Everyone who pleads guilty or found guilty to have driven a vehicle on public a public road while under the influence of alcohol gets an automatic disqualification. But I believe this law is particularly harsh on first-time offenders.

Licence disqualification creates a whole series of problems. They include issues with getting to and from work and taking children to school and extra-curricular activities. They may also end small businesses when the disqualified person is the operator and driver for the business.

Some people earn their living as drivers and they lose their jobs.

There is no second thought about long service or inconvenience to the life of the offender. The law as exercised by the court disregards any special circumstances despite the economic and social hardship created when a person loses their licence. Drink and drive – and you suffer. However, there are exceptions.

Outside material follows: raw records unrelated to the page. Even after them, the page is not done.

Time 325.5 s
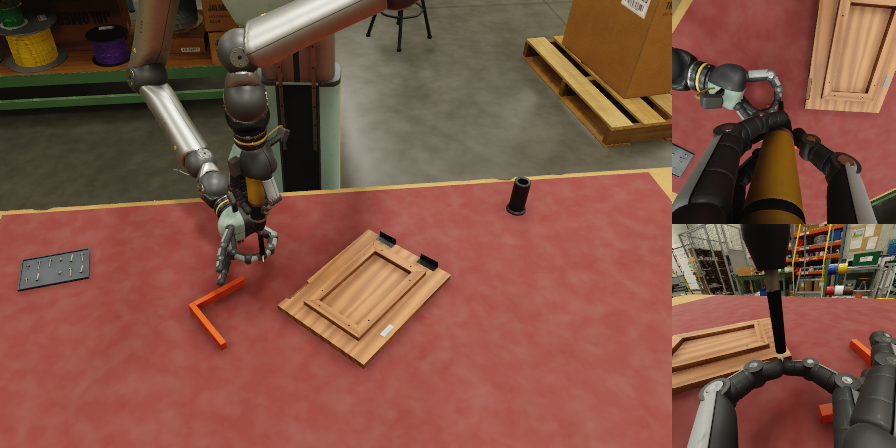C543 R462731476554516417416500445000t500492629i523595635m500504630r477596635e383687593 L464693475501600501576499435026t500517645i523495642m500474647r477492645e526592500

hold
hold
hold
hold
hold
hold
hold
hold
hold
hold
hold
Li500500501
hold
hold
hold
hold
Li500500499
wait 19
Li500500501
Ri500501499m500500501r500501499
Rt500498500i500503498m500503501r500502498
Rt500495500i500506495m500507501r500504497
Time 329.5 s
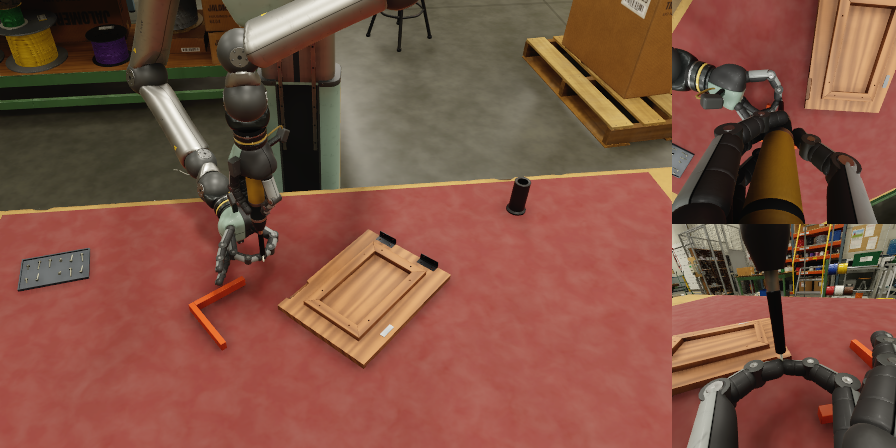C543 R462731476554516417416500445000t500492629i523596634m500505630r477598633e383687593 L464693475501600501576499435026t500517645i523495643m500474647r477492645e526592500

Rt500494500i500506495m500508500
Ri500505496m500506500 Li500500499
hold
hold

I will elaborate on these later.

This is all very well, the law being tough to discourage driving while under the influence of alcohol. However, is it now the case that we have enough data to modify our laws in this area? Have we now reached the time for parliament to take another look at the penalty of automatic disqualification for first-time offenders? Should we now introduce a points demerit system that will track the frequency of offending instead of this bland rule of disqualification for your first offence?

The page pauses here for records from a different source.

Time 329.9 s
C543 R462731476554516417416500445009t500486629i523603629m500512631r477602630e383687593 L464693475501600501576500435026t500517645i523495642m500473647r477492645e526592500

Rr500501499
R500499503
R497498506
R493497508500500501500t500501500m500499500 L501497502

In my view, what we have in the Cook Islands is a net of steel aimed at capturing deliberate offenders but it also captures the naïve and the medically-challenged: some people have very low alcohol tolerance because of medical conditions and unless they have medical reports to counter the charge, they stand to lose a lot.

I am currently appealing the conviction of a young woman who had a drink one night, went home at 2 am and went to sleep until 8 am before she drove to pick up a family member. This woman’s family are from the outer islands and depend on this young woman to drive them to the hospital, church and to clients who purchase their arts and crafts. She is their lifeline for medical care, social and community duties and income, The court said she was guilty and she does not fit the exception that I now elaborate.

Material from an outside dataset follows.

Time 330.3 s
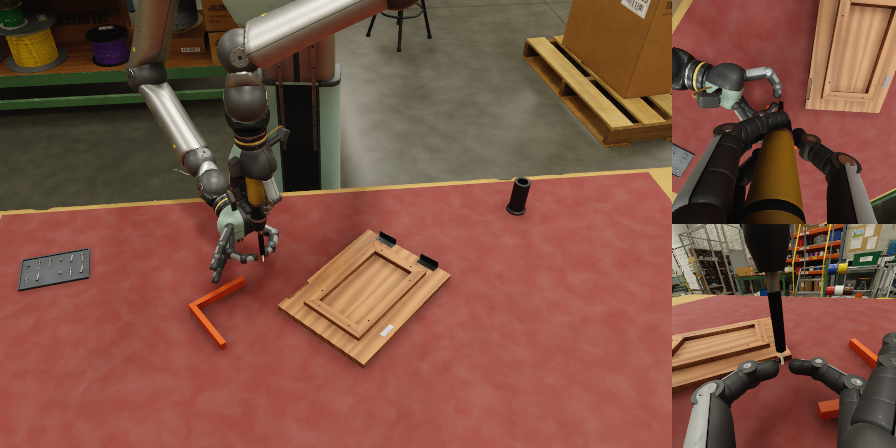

Part of my motivation in writing this column is that local Justices of the Peace who sit to hear excessive breath alcohol (EBA) cases are under constant pressure from defence lawyers and from those who appear before them not to disqualify them because those being charged, particularly first-time offenders, consider it a harsh and unjust penalty. 

A fine is a more convenient penalty and for recidivist offenders, tougher penalties are there for recommendation by police, and they could end up in prison. However, I believe it is these first time offenders that need re-consideration.

The pressure on JPs has resulted in an exception. A local JP acquitted a young police officer after he was breathalysed to be over the legal limit, because he had a career to pursue. He was touted as a Good Samaritan for helping another driver in an accident on the road, the night he was breathalysed. 

The court has also sometimes been lenient with people facing serious criminal offences such as assault and has taken the career prospects of young offenders into account. It has acquitted them if they were first-time offenders. To me, this reasoning has crossed over into the EBA area and it a good sign, but the court runs the risk of practising double standards. 

The outer islands woman was deemed less deserving of keeping her licence in spite of the value she brings to her family in hardship circumstances, while the young officer, who by the way was the son of a politician and is now no longer with the Cook Islands Police Force, was acquitted.

I argue that it is now time for parliament to reconsider at the EBA laws instead of practising a sweeping, all-encompassing law that I believe has now been corrupted by the court itself. The court can no longer sustain “one rule for all” regarding the disqualification penalty.